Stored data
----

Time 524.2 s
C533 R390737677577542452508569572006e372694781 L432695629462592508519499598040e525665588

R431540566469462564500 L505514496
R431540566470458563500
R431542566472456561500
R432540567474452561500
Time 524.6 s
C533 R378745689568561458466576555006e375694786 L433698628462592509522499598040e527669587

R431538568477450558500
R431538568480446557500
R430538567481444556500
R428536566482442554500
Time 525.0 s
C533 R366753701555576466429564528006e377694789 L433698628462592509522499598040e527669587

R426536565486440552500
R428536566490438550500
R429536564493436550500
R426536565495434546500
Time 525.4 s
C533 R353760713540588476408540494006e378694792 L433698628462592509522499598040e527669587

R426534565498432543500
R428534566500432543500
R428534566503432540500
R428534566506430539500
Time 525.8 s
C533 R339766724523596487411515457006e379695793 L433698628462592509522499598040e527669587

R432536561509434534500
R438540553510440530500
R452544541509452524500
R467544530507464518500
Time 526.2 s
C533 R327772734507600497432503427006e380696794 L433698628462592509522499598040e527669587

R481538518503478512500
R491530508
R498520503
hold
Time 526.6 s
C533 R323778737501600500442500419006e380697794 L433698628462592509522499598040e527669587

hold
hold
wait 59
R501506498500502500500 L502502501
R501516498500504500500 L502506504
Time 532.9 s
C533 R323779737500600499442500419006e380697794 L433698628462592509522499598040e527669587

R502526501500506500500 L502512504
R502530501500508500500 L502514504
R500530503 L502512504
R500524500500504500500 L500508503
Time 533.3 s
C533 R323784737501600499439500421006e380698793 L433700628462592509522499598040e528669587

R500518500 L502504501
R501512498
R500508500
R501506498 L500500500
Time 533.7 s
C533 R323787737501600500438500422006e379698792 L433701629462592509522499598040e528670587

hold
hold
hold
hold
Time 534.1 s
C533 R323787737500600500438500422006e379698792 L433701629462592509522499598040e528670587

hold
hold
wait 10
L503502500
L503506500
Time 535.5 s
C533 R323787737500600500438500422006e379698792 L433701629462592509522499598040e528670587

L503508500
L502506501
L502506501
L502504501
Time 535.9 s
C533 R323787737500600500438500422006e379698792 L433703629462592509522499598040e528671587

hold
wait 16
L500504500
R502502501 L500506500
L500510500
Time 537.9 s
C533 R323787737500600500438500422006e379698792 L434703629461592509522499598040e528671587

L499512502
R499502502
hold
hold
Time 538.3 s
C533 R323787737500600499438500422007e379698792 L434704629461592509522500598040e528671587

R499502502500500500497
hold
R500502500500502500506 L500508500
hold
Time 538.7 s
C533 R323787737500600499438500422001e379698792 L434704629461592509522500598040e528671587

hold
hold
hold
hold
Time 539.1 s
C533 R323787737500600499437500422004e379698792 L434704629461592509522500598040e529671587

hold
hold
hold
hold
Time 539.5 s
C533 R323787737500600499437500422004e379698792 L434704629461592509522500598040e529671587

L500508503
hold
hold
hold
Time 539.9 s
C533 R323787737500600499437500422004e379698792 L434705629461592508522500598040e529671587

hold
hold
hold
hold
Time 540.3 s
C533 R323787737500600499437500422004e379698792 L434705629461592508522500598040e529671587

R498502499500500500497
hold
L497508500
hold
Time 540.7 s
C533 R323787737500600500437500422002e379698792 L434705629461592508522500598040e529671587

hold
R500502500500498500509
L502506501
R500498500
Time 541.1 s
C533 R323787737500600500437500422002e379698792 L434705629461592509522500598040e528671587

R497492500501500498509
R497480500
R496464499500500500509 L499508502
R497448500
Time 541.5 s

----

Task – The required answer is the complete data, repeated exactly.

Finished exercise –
Time 524.2 s
C533 R390737677577542452508569572006e372694781 L432695629462592508519499598040e525665588

R431540566469462564500 L505514496
R431540566470458563500
R431542566472456561500
R432540567474452561500
Time 524.6 s
C533 R378745689568561458466576555006e375694786 L433698628462592509522499598040e527669587

R431538568477450558500
R431538568480446557500
R430538567481444556500
R428536566482442554500
Time 525.0 s
C533 R366753701555576466429564528006e377694789 L433698628462592509522499598040e527669587

R426536565486440552500
R428536566490438550500
R429536564493436550500
R426536565495434546500
Time 525.4 s
C533 R353760713540588476408540494006e378694792 L433698628462592509522499598040e527669587

R426534565498432543500
R428534566500432543500
R428534566503432540500
R428534566506430539500
Time 525.8 s
C533 R339766724523596487411515457006e379695793 L433698628462592509522499598040e527669587

R432536561509434534500
R438540553510440530500
R452544541509452524500
R467544530507464518500
Time 526.2 s
C533 R327772734507600497432503427006e380696794 L433698628462592509522499598040e527669587

R481538518503478512500
R491530508
R498520503
hold
Time 526.6 s
C533 R323778737501600500442500419006e380697794 L433698628462592509522499598040e527669587

hold
hold
wait 59
R501506498500502500500 L502502501
R501516498500504500500 L502506504
Time 532.9 s
C533 R323779737500600499442500419006e380697794 L433698628462592509522499598040e527669587

R502526501500506500500 L502512504
R502530501500508500500 L502514504
R500530503 L502512504
R500524500500504500500 L500508503
Time 533.3 s
C533 R323784737501600499439500421006e380698793 L433700628462592509522499598040e528669587

R500518500 L502504501
R501512498
R500508500
R501506498 L500500500
Time 533.7 s
C533 R323787737501600500438500422006e379698792 L433701629462592509522499598040e528670587

hold
hold
hold
hold
Time 534.1 s
C533 R323787737500600500438500422006e379698792 L433701629462592509522499598040e528670587

hold
hold
wait 10
L503502500
L503506500
Time 535.5 s
C533 R323787737500600500438500422006e379698792 L433701629462592509522499598040e528670587

L503508500
L502506501
L502506501
L502504501
Time 535.9 s
C533 R323787737500600500438500422006e379698792 L433703629462592509522499598040e528671587

hold
wait 16
L500504500
R502502501 L500506500
L500510500
Time 537.9 s
C533 R323787737500600500438500422006e379698792 L434703629461592509522499598040e528671587

L499512502
R499502502
hold
hold
Time 538.3 s
C533 R323787737500600499438500422007e379698792 L434704629461592509522500598040e528671587

R499502502500500500497
hold
R500502500500502500506 L500508500
hold
Time 538.7 s
C533 R323787737500600499438500422001e379698792 L434704629461592509522500598040e528671587

hold
hold
hold
hold
Time 539.1 s
C533 R323787737500600499437500422004e379698792 L434704629461592509522500598040e529671587

hold
hold
hold
hold
Time 539.5 s
C533 R323787737500600499437500422004e379698792 L434704629461592509522500598040e529671587

L500508503
hold
hold
hold
Time 539.9 s
C533 R323787737500600499437500422004e379698792 L434705629461592508522500598040e529671587

hold
hold
hold
hold
Time 540.3 s
C533 R323787737500600499437500422004e379698792 L434705629461592508522500598040e529671587

R498502499500500500497
hold
L497508500
hold
Time 540.7 s
C533 R323787737500600500437500422002e379698792 L434705629461592508522500598040e529671587

hold
R500502500500498500509
L502506501
R500498500
Time 541.1 s
C533 R323787737500600500437500422002e379698792 L434705629461592509522500598040e528671587

R497492500501500498509
R497480500
R496464499500500500509 L499508502
R497448500
Time 541.5 s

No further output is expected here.